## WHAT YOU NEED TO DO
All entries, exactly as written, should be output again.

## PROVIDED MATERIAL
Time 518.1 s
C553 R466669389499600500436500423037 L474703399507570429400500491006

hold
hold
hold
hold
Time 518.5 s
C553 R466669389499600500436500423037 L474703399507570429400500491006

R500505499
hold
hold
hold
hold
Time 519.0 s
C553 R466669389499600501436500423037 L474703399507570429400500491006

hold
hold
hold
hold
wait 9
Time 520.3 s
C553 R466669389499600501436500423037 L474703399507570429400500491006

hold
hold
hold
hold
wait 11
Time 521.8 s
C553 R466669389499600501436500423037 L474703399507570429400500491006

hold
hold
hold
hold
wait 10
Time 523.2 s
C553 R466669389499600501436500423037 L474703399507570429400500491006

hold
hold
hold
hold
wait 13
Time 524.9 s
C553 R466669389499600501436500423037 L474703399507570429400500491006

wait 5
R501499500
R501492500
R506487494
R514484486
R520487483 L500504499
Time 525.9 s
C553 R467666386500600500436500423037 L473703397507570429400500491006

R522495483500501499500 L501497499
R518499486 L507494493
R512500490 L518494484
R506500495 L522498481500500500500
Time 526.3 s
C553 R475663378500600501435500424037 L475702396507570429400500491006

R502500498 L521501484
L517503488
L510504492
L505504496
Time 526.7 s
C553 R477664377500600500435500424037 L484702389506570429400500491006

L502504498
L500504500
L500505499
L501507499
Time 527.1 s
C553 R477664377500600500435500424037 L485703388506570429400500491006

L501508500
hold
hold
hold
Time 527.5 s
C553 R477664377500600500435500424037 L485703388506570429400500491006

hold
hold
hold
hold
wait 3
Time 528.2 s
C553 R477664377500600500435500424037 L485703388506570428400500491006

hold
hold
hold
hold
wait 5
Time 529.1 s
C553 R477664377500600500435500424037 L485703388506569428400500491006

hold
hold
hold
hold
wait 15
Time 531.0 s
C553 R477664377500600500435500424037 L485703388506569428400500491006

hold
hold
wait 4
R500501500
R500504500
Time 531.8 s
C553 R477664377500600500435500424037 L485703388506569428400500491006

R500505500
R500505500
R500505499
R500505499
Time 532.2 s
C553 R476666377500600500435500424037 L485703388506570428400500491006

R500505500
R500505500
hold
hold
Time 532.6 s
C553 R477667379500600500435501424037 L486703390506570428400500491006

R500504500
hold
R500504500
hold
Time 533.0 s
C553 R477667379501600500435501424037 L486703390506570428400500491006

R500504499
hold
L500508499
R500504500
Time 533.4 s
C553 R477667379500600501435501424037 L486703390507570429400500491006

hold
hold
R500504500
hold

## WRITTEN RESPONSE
Time 518.1 s
C553 R466669389499600500436500423037 L474703399507570429400500491006

hold
hold
hold
hold
Time 518.5 s
C553 R466669389499600500436500423037 L474703399507570429400500491006

R500505499
hold
hold
hold
hold
Time 519.0 s
C553 R466669389499600501436500423037 L474703399507570429400500491006

hold
hold
hold
hold
wait 9
Time 520.3 s
C553 R466669389499600501436500423037 L474703399507570429400500491006

hold
hold
hold
hold
wait 11
Time 521.8 s
C553 R466669389499600501436500423037 L474703399507570429400500491006

hold
hold
hold
hold
wait 10
Time 523.2 s
C553 R466669389499600501436500423037 L474703399507570429400500491006

hold
hold
hold
hold
wait 13
Time 524.9 s
C553 R466669389499600501436500423037 L474703399507570429400500491006

wait 5
R501499500
R501492500
R506487494
R514484486
R520487483 L500504499
Time 525.9 s
C553 R467666386500600500436500423037 L473703397507570429400500491006

R522495483500501499500 L501497499
R518499486 L507494493
R512500490 L518494484
R506500495 L522498481500500500500
Time 526.3 s
C553 R475663378500600501435500424037 L475702396507570429400500491006

R502500498 L521501484
L517503488
L510504492
L505504496
Time 526.7 s
C553 R477664377500600500435500424037 L484702389506570429400500491006

L502504498
L500504500
L500505499
L501507499
Time 527.1 s
C553 R477664377500600500435500424037 L485703388506570429400500491006

L501508500
hold
hold
hold
Time 527.5 s
C553 R477664377500600500435500424037 L485703388506570429400500491006

hold
hold
hold
hold
wait 3
Time 528.2 s
C553 R477664377500600500435500424037 L485703388506570428400500491006

hold
hold
hold
hold
wait 5
Time 529.1 s
C553 R477664377500600500435500424037 L485703388506569428400500491006

hold
hold
hold
hold
wait 15
Time 531.0 s
C553 R477664377500600500435500424037 L485703388506569428400500491006

hold
hold
wait 4
R500501500
R500504500
Time 531.8 s
C553 R477664377500600500435500424037 L485703388506569428400500491006

R500505500
R500505500
R500505499
R500505499
Time 532.2 s
C553 R476666377500600500435500424037 L485703388506570428400500491006

R500505500
R500505500
hold
hold
Time 532.6 s
C553 R477667379500600500435501424037 L486703390506570428400500491006

R500504500
hold
R500504500
hold
Time 533.0 s
C553 R477667379501600500435501424037 L486703390506570428400500491006

R500504499
hold
L500508499
R500504500
Time 533.4 s
C553 R477667379500600501435501424037 L486703390507570429400500491006

hold
hold
R500504500
hold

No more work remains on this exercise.